In the general case, ensure that the address used by the PREFETCH is offset into the middle of an aligned quadword near the end of the cache-line. For example, if the address desired to be prefetched is "ADDR", use an offset of 0x33 to compute the address used by the actual PREFETCH instruction as: "(ADDR & ~0x3f) + 0x33"

Footnotes

[1] AMD Athlon(tm) Processor Model 6 Revision Guide 24332F June 2003.

www.amd.com/us-en/assets/content_type/white_papers_and_tech_docs/24332.pdf

[2] Revision Guide for AMD Opteron(tm) Processors 25759 Rev. 3.07 Aug 2003

www.amd.com/us-en/assets/content_type/white_papers_and_tech_docs/25759.PDF

Here is a patch to detect a prefect exception for 2.6.0test5/i386

I'm posting the versions for 2.4.22/x86-64 and 2.4.22/i386 in separate mail. 2.6/x86-64 is not done yet, but will be in my next merge.

The patches only change the slow path in the page fault handler - PREFETCH is only checked for when the kernel would send a signal anyways or print an oops. The check is also rather cheap so it is unconditionally enabled.

It handles SSE2 prefetches and 3dnow! style prefetches.

The only tricky bit is that it has to be careful to avoid recursive segfaults. The prefetch checker can cause another page fault when it does __get_user, but these should not recurse more than once.

This is insured by the placement of the checks in the page fault handler and only checking for prefetches if the fault came from user space or the exception tables have been already checked. To make this work without a per task exception nest counter I had to change the SIGBUS handling path slightly. Now when an get/put_user in kernel causes a SIGBUS it is not delivered to user space. Instead you just get the standard EFAULT back.

It also removed Andrew's old workaround for the problem.

In the course of discussion, Andi also added (in response to the suggestion that the code be made conditional, in case the errata was ever fixed):

My understanding is that it will never be fixed on the K7 (current Athlons), And these will be with us for a long time; more or less forever, just like the f00f bug :-)

I would agree with you if the patch had some bad impact on common paths, but I don't think that's the case here.

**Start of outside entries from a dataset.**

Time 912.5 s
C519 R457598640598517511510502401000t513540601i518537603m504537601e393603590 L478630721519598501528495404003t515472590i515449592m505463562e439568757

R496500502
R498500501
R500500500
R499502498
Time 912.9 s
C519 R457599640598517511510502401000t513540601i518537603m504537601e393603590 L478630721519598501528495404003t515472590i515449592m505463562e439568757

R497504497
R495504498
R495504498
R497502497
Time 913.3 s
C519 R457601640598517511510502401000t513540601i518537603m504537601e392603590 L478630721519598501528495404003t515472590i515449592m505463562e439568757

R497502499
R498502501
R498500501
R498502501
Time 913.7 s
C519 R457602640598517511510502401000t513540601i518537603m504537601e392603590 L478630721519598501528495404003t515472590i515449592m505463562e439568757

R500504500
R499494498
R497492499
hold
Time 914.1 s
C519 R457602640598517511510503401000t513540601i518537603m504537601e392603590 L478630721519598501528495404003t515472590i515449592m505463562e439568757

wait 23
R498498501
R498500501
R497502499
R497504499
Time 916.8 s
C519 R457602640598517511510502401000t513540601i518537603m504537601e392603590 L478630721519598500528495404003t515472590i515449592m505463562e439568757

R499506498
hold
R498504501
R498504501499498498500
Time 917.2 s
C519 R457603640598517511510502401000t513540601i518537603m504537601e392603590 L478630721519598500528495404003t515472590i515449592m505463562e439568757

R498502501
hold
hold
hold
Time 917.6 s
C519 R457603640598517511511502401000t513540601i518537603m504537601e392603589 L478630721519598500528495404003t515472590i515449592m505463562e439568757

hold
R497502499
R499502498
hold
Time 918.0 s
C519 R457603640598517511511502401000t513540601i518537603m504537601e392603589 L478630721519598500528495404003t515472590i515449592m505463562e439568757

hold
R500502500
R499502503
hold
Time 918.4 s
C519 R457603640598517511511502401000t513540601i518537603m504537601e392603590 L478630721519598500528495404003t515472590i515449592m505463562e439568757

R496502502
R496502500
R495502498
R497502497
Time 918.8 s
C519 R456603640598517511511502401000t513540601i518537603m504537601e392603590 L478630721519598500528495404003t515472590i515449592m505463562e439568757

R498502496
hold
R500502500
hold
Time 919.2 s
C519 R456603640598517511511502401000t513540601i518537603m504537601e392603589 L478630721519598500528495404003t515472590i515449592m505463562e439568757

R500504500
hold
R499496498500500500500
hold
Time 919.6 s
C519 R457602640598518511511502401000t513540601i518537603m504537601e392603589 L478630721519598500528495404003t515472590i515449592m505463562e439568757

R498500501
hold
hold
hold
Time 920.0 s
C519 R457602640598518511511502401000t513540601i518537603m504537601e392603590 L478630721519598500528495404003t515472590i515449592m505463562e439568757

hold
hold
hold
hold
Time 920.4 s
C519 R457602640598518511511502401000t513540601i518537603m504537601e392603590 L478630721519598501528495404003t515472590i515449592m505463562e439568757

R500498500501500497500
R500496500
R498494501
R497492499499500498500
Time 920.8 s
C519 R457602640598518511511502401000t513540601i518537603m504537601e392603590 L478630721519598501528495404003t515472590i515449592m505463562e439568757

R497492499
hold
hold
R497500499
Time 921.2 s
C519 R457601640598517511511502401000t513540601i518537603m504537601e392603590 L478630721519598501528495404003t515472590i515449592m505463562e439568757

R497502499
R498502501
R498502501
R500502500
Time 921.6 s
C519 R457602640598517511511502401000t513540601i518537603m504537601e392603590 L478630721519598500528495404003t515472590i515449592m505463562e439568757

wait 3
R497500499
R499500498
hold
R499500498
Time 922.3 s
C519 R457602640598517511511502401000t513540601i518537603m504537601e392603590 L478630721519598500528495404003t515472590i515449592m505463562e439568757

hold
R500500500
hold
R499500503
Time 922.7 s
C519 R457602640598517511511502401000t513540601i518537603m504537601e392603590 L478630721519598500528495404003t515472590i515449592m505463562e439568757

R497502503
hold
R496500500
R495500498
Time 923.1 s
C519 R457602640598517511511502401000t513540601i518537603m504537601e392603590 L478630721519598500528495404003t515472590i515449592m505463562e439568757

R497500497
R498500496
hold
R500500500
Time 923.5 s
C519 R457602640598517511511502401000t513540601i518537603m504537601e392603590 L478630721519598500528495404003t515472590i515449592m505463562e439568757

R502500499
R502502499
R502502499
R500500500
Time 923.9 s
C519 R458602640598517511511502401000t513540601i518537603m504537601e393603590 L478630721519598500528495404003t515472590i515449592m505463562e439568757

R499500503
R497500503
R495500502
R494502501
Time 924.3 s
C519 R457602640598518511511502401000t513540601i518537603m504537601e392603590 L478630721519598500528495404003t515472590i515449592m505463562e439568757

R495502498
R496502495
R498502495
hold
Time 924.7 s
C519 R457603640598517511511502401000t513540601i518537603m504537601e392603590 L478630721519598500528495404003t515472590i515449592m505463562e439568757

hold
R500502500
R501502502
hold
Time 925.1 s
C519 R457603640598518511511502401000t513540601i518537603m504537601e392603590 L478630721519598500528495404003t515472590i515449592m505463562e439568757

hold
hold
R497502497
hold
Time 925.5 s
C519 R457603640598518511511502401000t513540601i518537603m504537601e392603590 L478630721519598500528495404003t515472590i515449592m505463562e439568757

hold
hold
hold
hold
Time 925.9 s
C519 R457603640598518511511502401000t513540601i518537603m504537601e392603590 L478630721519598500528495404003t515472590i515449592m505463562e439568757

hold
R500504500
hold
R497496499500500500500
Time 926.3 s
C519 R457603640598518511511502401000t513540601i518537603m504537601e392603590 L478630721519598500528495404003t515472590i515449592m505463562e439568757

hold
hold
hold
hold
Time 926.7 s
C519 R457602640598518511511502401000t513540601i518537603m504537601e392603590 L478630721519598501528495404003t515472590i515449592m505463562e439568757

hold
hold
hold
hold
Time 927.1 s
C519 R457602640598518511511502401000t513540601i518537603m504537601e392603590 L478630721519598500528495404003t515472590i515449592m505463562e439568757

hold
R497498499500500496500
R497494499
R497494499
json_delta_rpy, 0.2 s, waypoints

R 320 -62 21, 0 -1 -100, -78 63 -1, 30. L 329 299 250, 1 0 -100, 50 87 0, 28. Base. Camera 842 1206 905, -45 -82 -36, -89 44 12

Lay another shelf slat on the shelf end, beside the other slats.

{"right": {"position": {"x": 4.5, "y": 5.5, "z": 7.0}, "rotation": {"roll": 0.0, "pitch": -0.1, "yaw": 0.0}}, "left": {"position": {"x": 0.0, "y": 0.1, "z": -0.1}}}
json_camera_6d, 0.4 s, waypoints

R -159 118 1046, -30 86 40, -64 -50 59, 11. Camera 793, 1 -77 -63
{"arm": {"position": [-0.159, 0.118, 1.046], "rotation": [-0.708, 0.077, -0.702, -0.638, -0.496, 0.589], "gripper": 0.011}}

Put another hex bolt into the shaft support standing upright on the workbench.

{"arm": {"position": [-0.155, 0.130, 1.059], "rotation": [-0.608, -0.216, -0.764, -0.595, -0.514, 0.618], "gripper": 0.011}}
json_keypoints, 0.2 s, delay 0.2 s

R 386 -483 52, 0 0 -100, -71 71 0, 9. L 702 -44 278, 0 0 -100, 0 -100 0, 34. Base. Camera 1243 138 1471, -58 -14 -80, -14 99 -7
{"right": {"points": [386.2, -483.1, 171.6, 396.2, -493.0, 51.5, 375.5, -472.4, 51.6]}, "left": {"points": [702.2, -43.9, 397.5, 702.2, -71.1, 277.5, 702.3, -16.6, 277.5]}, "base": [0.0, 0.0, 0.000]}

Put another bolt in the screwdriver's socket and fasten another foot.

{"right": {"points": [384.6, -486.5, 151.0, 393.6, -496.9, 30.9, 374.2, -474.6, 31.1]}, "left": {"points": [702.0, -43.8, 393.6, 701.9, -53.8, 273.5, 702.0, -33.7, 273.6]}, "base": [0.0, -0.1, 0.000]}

It merely adds a cheap check to an already slow path.

On the other hand the errata is so unlikely that I doubt it will be frequently hit anyways. 2.6 kernel hitting it was just very very unlucky, and it only did so very infrequently.

Just to fix the kernel we could have chosen a different workaround, like adding an exception table entry to each prefetch and jumping back (I did that on the x86-64 port originally). But this way is also not that bad and it fixes hypothetical user space programs that could maybe hit it too.

Of course they may want to also fix it in a different way to run on older kernels (e.g. handling the signal in user space or avoiding the conditions). But doing it centrally in the kernel is a bit cleaner and at some point people have to update their kernels anyways.

Elsewhere, Linus Torvalds said critically, "This patch is fragile and looks pointless. What's wrong with the current status quo that just says "Athlon prefetch is broken"?" Andi pointed out that the status quo did not fix breakage in user space, and Dave Jones added that the status quo "cripples the earlier athlons which don't have this errata. Andi's fix at least makes prefetch work again on those boxes. It's also arguable that prefetch() helps the older K7's more than the affected ones." But Andi said that all Athlons suffered from this errata.

Chris Wright offered a short patch, explaining, "Here's a couple small tweaks. The first is to netpoll_setup. The settle time was too short for my e100, and the system would hang. The second is to netconsole so that it registers a console with CON_PRINTBUFFER. This helps debugging early bootup issues where you want to capture data from before netconsole is initialized. Perhaps it should be a param to netconsole?" Matt Mackall suggested that the netpoll_setup settle time adjustment should be made configurable at the command-line, instead of hardwired into the code. Chris agreed with this. Matt also said that it was fine for the netconsole change to not be conditional.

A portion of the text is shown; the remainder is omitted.